Мне повезло, я попадаю в хорошие антрепризы, не халтурные. Об этом направлении в театре говорят много плохого, но лично я довольна. У меня антреприза высшего качества. Наш директор и продюсер Наташа Колесник о нас – актерах – заботится, как о детях. Я получаю прекрасные роли, которые ни в кино, ни в «Александринке» давно не предлагают. И даже если критики ругают – как, например, пьесу Лабазерова «Семейный портрет с неизвестным» – мне эта работа доставляет удовольствие. Что уж говорить о таком подарке судьбы, как спектакль Тростянецкого «О вы, которые любили»! Или о работе с Александром Белинским в оперетте «Судьба-индейка» по пьесе Островского «Волки и овцы»! Там я играла Анфусу, пела, танцевала, и это был настоящий праздник.
– Вы следите за людьми? Наблюдаете за интересными типажами? Есть у вас своя «копилка» характеров?
– Специально не слежу, но иногда в том же метро глазом упрусь в кого-нибудь, оторваться не могу. Если бы я начала играть этого человека в кино, мне бы режиссер не поверил, что такое в жизни бывает! И я пытаюсь запомнить эти жесты, мимику… Однажды ехала в Москву, и в купе со мной оказался один дядька, который так чудесно храпел, что я не верила своим ушам: «Ого, ого… Хо-хо-хо-хо… Ого-ого!» Пыталась запомнить – слушала, повторяла за ним – хотела в спектакле «Женитьба» воспроизвести этот храп, но режиссер не разрешил.

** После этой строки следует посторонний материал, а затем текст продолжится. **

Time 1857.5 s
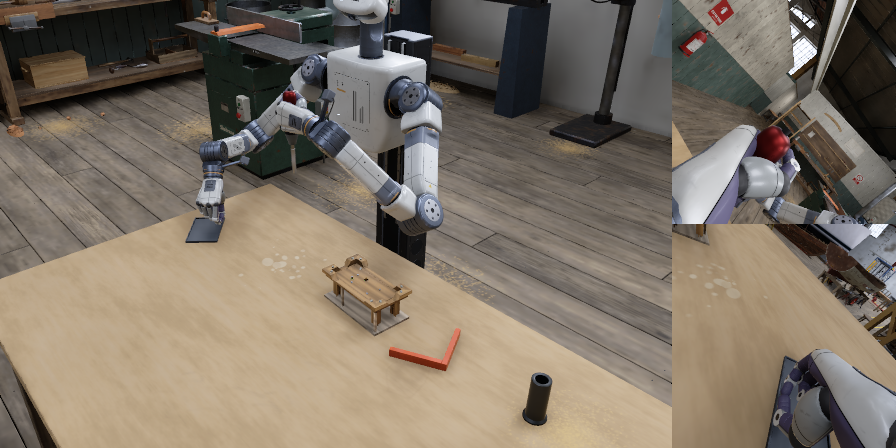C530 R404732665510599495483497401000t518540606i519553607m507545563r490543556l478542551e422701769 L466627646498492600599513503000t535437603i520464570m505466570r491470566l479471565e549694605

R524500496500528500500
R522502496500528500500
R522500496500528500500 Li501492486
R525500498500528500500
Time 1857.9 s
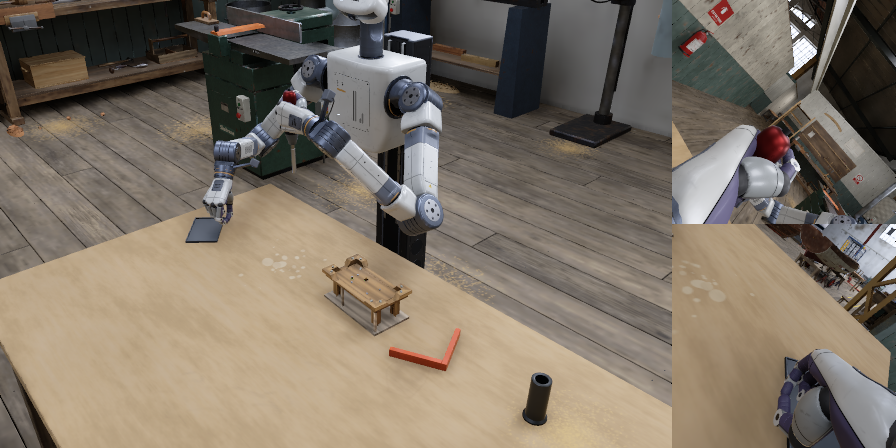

Я даже когда свои монологи пишу, всегда надеваю какие-то детали костюма, слегка изменяю свою внешность, тогда текст рождается легче. Я начинаю мыслить от лица героини. Ту же бабку из спектакля «Любовь – не картошка…» я уже настолько хорошо знаю, что могу в этом образе много чего говорить и делать. Недавно я прошла кастинг на одном из телеканалов, где создается необычная программа: якобы люди из народа самых разных профессий и возрастов будут брать интервью у звезд и комментировать их выступления. Так вот я должна выступать от лица этой своей бабки. На пробах, например, я комментировала пикантные фотографии Анфисы Чеховой: сначала, будто бы они мне нравятся, а потом – ругала. Сама бы, от своего лица, я бы не справилась с этой задачей, а в образе я могу делать, что угодно!

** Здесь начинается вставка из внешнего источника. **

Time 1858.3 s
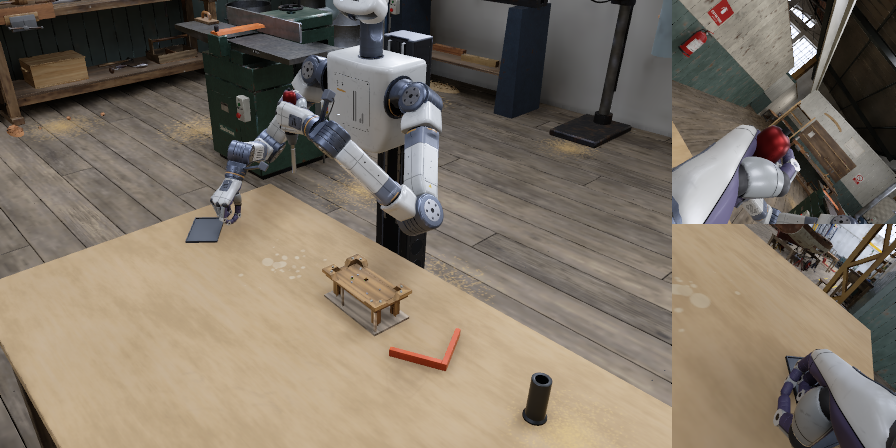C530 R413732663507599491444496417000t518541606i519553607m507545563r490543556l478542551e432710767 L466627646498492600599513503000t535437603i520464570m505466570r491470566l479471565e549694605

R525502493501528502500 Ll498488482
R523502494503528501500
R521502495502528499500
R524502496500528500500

– Кира Александровна, вы не отговаривали свою дочь от выбора актерской профессии?
– Все артисты страшно боятся за своих детей, оттаскивают их всеми силами от этой профессии, кричат: «Только через мой труп!» А я была бы счастлива, если бы это случилось. Но дочь состоялась в другой профессии. Теперь вот волнуюсь за внуков – как у них сложится жизнь? Когда внук был маленьким, мы ездили с ним в метро, он надевал страшную маску вурдалака, вставлял себе в курточку кинжал и смешил тем самым весь вагон. При этом он был страшно счастлив. «Неужели тебе не совестно? Что ты творишь?» – спрашивала я. «Ну, люди же смеются. И мне приятно», – отвечал он. Мы с ним, конечно, много дурачились.
– Существует ли жесткое разделение актеров на московских и питерских?
– Да. Москвичи страшно самоуверенные и важные. Считают, что в Питере артистов вообще нет. Москва – чудесный городок, более теплый, чем Питер, более домашний, купеческий. Но люди несимпатичные. У вас я ощущаю себя бедной, чужой, одинокой.